Katrine drehte sich zu Harry um. »Wie meinst du das?«

Harry zuckte mit den Schultern. »Na ja, so könnte der Polizeipräsident landesweit im Fernsehen damit prahlen, den Fall in nur drei Tagen aufgeklärt zu haben. Und zweitens könnten wir die Öffentlichkeit gut brauchen, um ihn zu erwischen.«

»Haben wir den Fall gelöst?« Wyller sah Harry über den Rückspiegel an.
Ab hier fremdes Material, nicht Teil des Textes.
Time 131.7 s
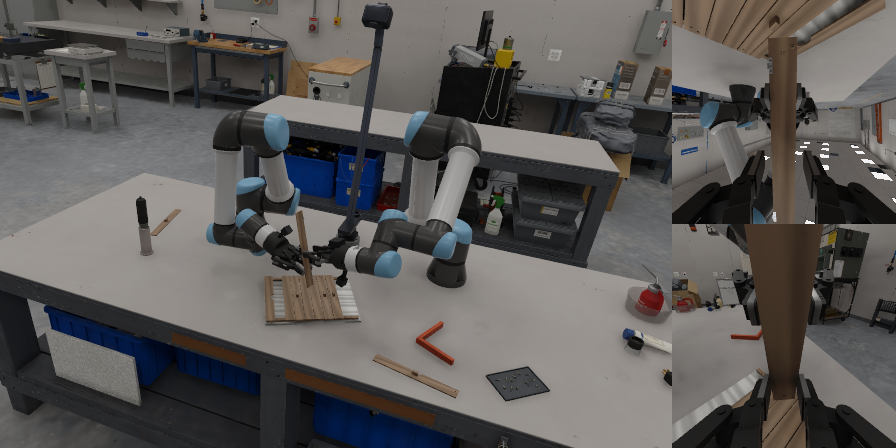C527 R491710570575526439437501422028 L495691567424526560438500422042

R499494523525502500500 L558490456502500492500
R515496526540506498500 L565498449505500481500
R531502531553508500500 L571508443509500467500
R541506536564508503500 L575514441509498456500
»Aufgeklärt«, sagte Harry. »Nicht gelöst.«

Wyller wandte sich an Katrine. »Wie meint er das?«

»Wir wissen jetzt, wer der Täter ist, der Fall ist aber erst gelöst, wenn der lange Arm des Gesetzes den Täter geschnappt hat. In diesem Fall hat sich der Arm des Gesetzes bisher als nicht lang genug erwiesen, denn die betreffende Person wird weltweit bereits seit drei Jahren gesucht.«

»Wer ist er?«

Katrine seufzte tief. »Ich mag nicht mal seinen Namen nennen. Erzähl du, Harry.«

Harry starrte aus dem Fenster. Katrine hatte natürlich recht. Er hätte ablehnen können. Was er aber aus einem einzigen, egoistischen Grund nicht getan hatte. Nicht wegen der Opfer, des Wohlergehens der Stadt oder des Prestiges der Polizei. Ja nicht einmal wegen seines eigenen Rufs, sondern einzig und allein deswegen, weil er ihnen entkommen war. Ja, Harry fühlte sich schuldig, ihn nicht früher gestoppt zu haben. Wegen all der Mordopfer, wegen jedes Tages, den er frei herumlief. Deshalb dachte er an nichts anderes als daran, dass es ihm gelingen musste, ihn zu fassen. Dass er, Harry, ihn in Handschellen legen musste. Warum, wusste er nicht. Brauchte er wirklich den schlimmsten Serienmörder und Vergewaltiger, um seinem eigenen Leben eine Richtung und einen Sinn zu geben? Weiß der Teufel! Und der Teufel wusste vielleicht auch, ob es nicht genau umgekehrt war. Ob dieser Mann nicht einzig und allein wegen ihm, Harry, aus seinem Versteck gekrochen war, ein V auf die Tür von Ewa Dolmen gemalt und sein Dämonentattoo Penelope Rasch gezeigt hatte. Penelope hatte ihn gefragt, warum der Täter sie nicht getötet hatte. Und Harry hatte gelogen. Der Täter hatte sie am Leben gelassen, damit sie reden konnte. Damit sie Harry erzählen konnte, was sie gesehen hatte, damit er sich endlich dem Spiel stellte.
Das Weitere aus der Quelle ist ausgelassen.